2.4. Les locuteurs plurilingues dans les manuels d’histoire

Les chapitres consacrés à l’immigration, à l’exode rural et à l’industrialisation pourraient donner matière à une réflexion sur les langues en contacts, les situations de plurilinguisme, les parlers urbains et professionnels irrigués par plusieurs langues. Bien des lycéens sont les petits-enfants ou les arrière-petits-enfants de mineur ou d’ouvrier venus de la province ou de l’étranger, et y trouveraient l’écho de leur histoire familiale. La récolte est maigre : un schéma montre les différentes communautés étrangères à New York au début du XX° siècle, (BL3S : 24), en écho à l’extrait de Paul Morand sur la même page « New York (…) On y imprime, on s’y exprime en vingt-deux langues et cependant tout le monde se comprend ». Bourquin encore mentionne les pratiques des travailleurs immigrés en France (BL3S : 38, BL3L : 42), et les journaux en langue polonaise « publiés à Bochum ou à Lens » et Berstein (B8 : 292), via un extrait de J. Ponty, évoque le bilinguisme (sans le nommer en tant que tel) des enfants d’immigrés polonais.

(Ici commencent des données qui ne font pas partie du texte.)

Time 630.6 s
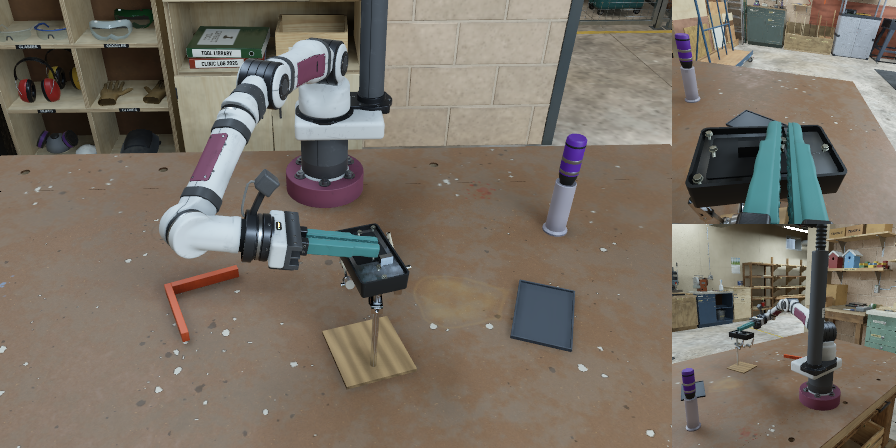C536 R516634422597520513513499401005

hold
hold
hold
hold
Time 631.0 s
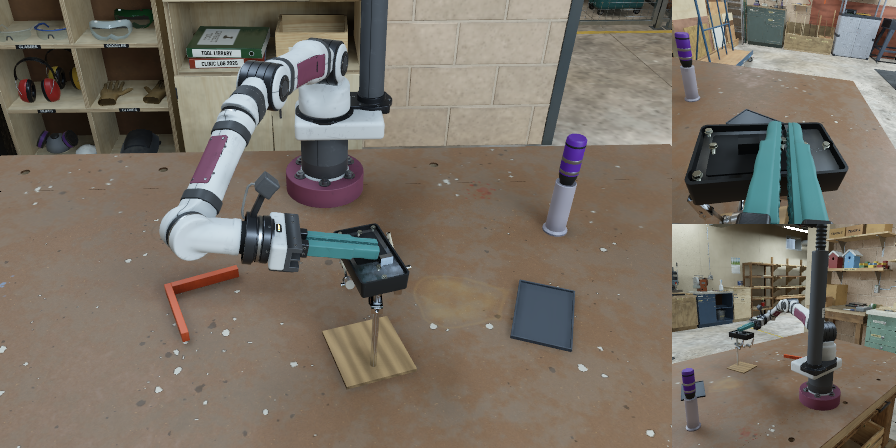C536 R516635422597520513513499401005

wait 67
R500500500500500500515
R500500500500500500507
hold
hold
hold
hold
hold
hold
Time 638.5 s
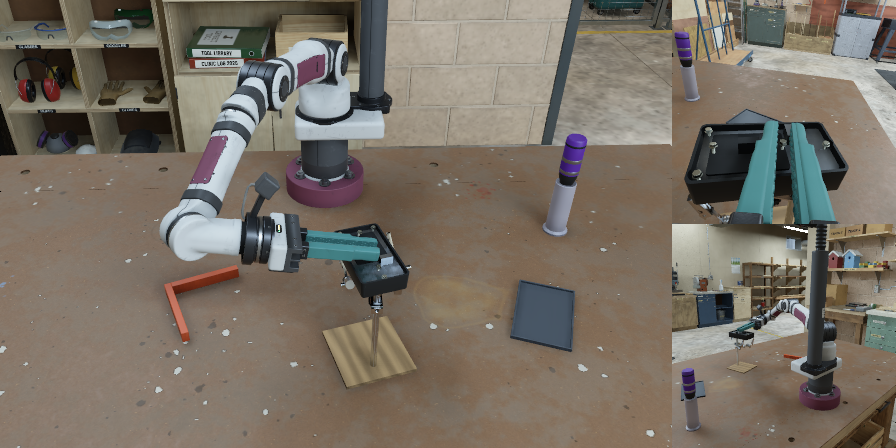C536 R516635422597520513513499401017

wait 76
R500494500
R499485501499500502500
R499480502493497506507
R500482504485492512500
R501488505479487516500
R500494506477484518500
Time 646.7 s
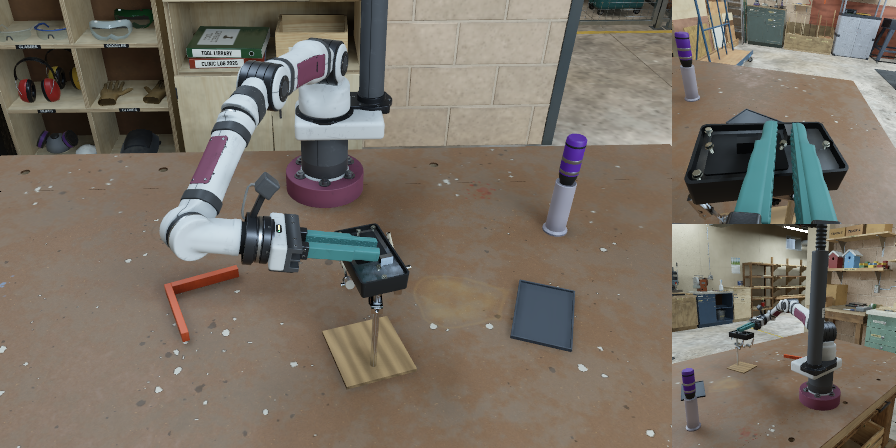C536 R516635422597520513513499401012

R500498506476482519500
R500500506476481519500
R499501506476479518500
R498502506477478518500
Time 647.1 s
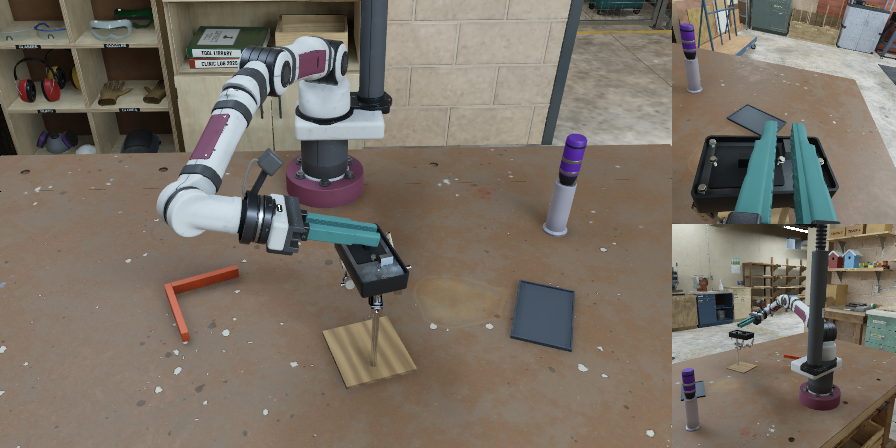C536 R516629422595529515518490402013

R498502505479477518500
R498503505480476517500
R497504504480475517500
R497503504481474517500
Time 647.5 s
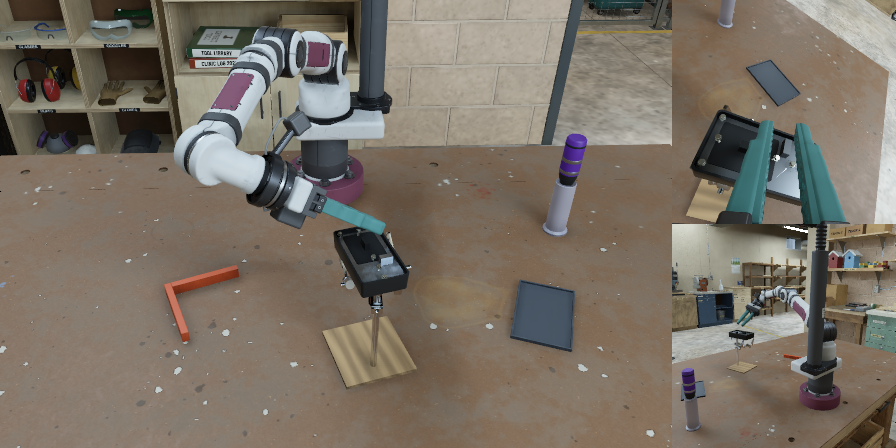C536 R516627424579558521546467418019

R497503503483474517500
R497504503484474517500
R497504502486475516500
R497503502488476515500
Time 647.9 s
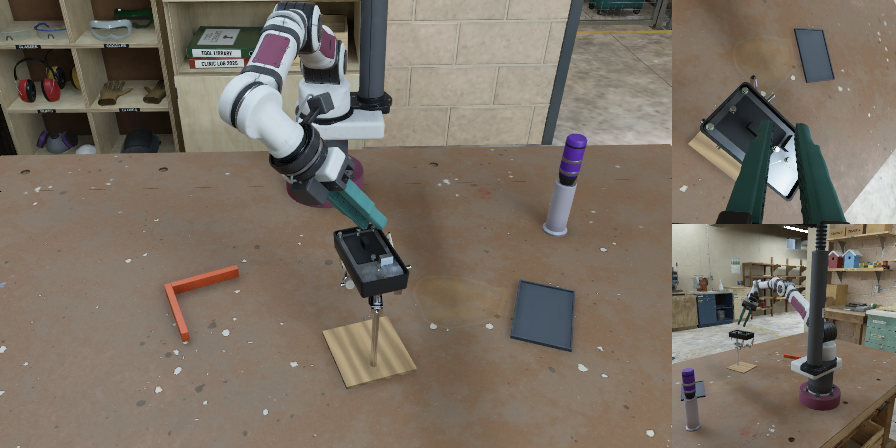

Lauby (L2 : 29), par un extrait de L. Gervereau, évoque les pratiques plurilingues d’un ouvrier immigré d’Italie : usage du patois de Vénétie avec son épouse, du français avec ses enfants, compréhension de l’italien avec ses collègues, mais expression en français pour affirmer sa nouvelle appartenance. Il faudrait donc lire trois de ces dix-neuf manuels pour avoir un faible écho de l’existence d’ouvriers français plurilingues. Même le manuel de Terminale de Dorel-Ferré, qui analyse en détails les flux migratoires et constate « qu’on évoque très rarement le fait que la France a été le seul grand pays d’immigration en Europe durant deux siècles » (D8 : 224, 314), n’aborde pas les langues associées à ces mouvements migratoires.

Le plurilinguisme cependant n’est pas tout à fait absent des manuels. Mais seuls sont présents celui de Ha-Naguid, juif érudit de Cordoue (F6 : 98) homme de cour parfait, qui selon Balthazar Castiglione doit savoir « non seulement la langue latine mais encore la grecque à cause de la multitude et de la variété des divins écrits qui sont dans cette langue ; qu’il soit (…) exercé à écrire en vers et en prose principalement dans notre langue vulgaire » (Le Courtisan, 1528, in L1 : 153) ; celui des humanistes qui « d ans toute l’Europe, … entrent en relation les uns avec les autres ( …) s’écrivent dans une langue commune, le latin » (G1 : 140). Les manuels d’Histoire qui ont accompagné les jeunes enseignants au cours de leurs années de lycée présentent le plurilinguisme additif et académique des élites intellectuelles. Celui des millions de citoyens ayant vécu une migration interne ou externe est occulté.